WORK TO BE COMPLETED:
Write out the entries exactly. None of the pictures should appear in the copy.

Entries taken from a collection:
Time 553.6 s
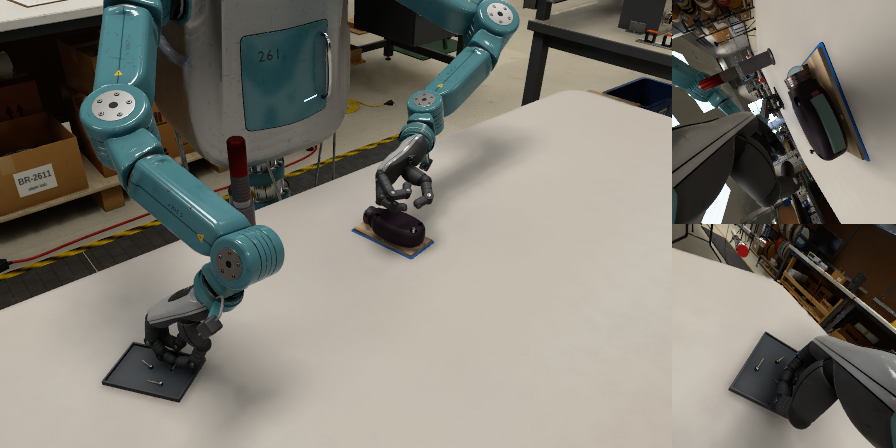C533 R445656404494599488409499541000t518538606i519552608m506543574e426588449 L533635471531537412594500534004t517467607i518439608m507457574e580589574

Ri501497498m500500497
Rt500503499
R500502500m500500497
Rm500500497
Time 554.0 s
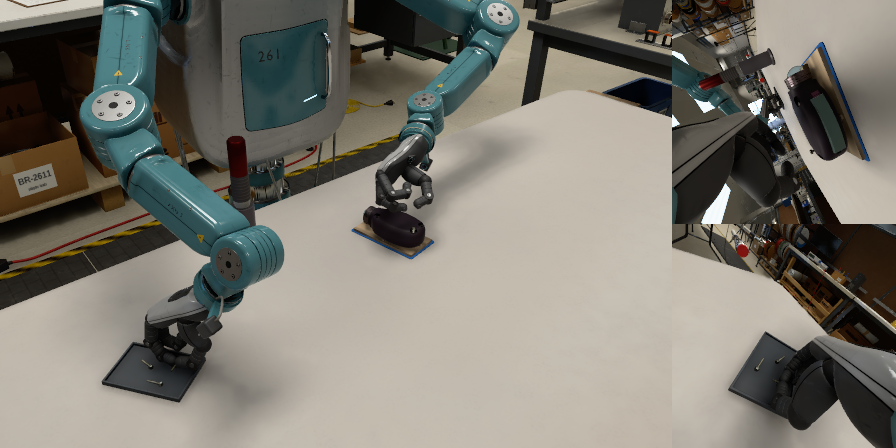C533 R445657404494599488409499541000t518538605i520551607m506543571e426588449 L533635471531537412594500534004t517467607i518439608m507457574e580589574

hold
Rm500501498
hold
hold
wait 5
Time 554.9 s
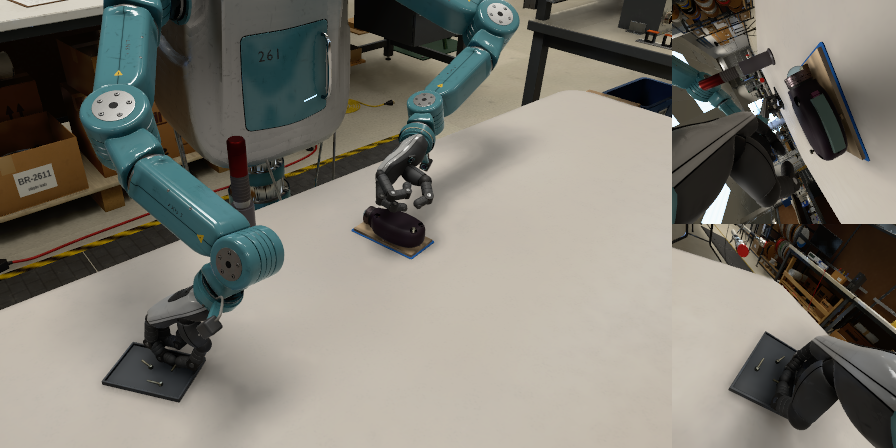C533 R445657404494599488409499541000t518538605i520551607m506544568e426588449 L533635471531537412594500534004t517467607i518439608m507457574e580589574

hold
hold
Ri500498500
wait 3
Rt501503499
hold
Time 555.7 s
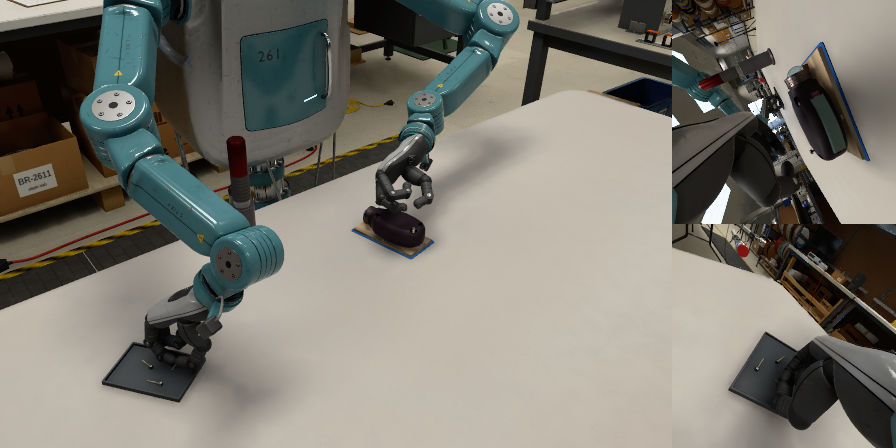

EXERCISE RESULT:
Time 553.6 s
C533 R445656404494599488409499541000t518538606i519552608m506543574e426588449 L533635471531537412594500534004t517467607i518439608m507457574e580589574

Ri501497498m500500497
Rt500503499
R500502500m500500497
Rm500500497
Time 554.0 s
C533 R445657404494599488409499541000t518538605i520551607m506543571e426588449 L533635471531537412594500534004t517467607i518439608m507457574e580589574

hold
Rm500501498
hold
hold
wait 5
Time 554.9 s
C533 R445657404494599488409499541000t518538605i520551607m506544568e426588449 L533635471531537412594500534004t517467607i518439608m507457574e580589574

hold
hold
Ri500498500
wait 3
Rt501503499
hold
Time 555.7 s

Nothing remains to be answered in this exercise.